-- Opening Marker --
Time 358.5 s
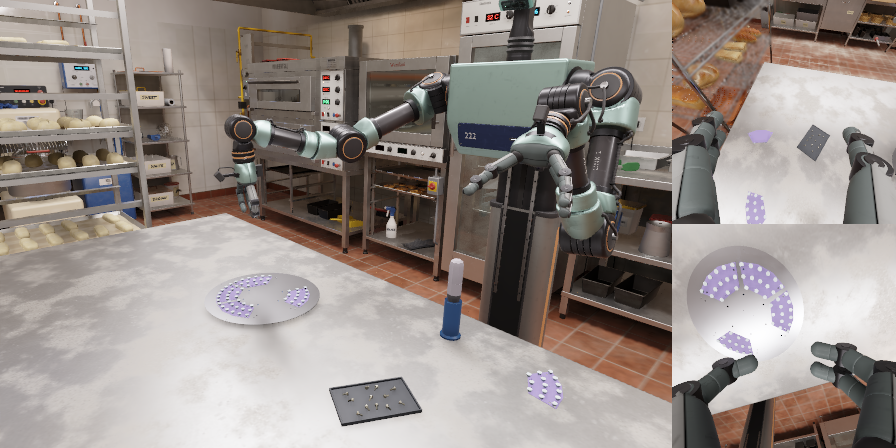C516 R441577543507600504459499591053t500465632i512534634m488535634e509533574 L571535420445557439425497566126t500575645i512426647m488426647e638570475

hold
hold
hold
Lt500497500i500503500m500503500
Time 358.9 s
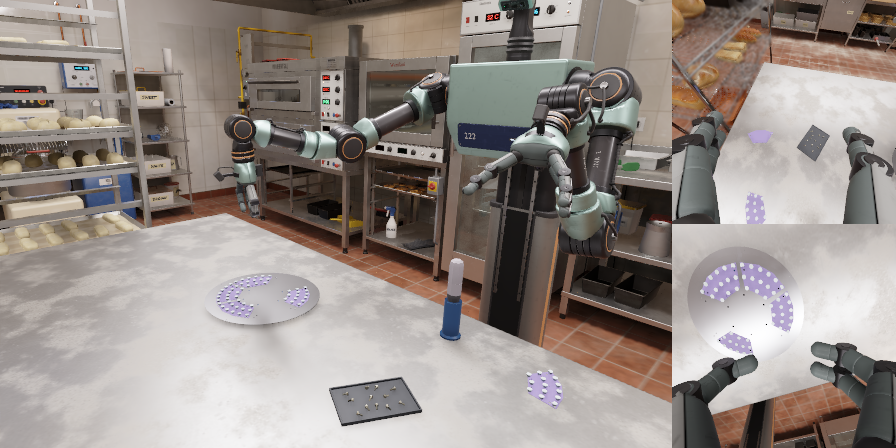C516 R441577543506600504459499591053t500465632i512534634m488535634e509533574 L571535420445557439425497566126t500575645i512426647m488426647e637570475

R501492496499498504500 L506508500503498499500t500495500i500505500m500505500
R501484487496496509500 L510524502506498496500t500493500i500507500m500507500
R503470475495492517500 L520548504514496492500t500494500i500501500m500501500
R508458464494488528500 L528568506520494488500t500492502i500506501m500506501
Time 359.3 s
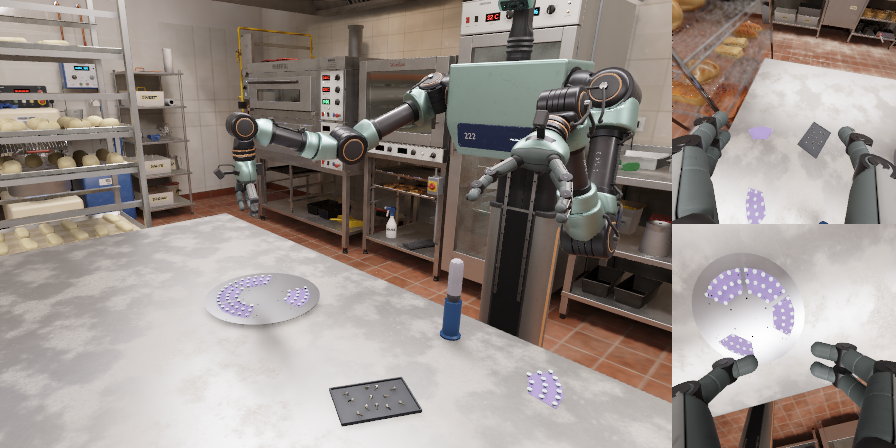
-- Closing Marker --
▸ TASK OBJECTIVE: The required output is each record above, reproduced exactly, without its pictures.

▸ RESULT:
Time 358.5 s
C516 R441577543507600504459499591053t500465632i512534634m488535634e509533574 L571535420445557439425497566126t500575645i512426647m488426647e638570475

hold
hold
hold
Lt500497500i500503500m500503500
Time 358.9 s
C516 R441577543506600504459499591053t500465632i512534634m488535634e509533574 L571535420445557439425497566126t500575645i512426647m488426647e637570475

R501492496499498504500 L506508500503498499500t500495500i500505500m500505500
R501484487496496509500 L510524502506498496500t500493500i500507500m500507500
R503470475495492517500 L520548504514496492500t500494500i500501500m500501500
R508458464494488528500 L528568506520494488500t500492502i500506501m500506501
Time 359.3 s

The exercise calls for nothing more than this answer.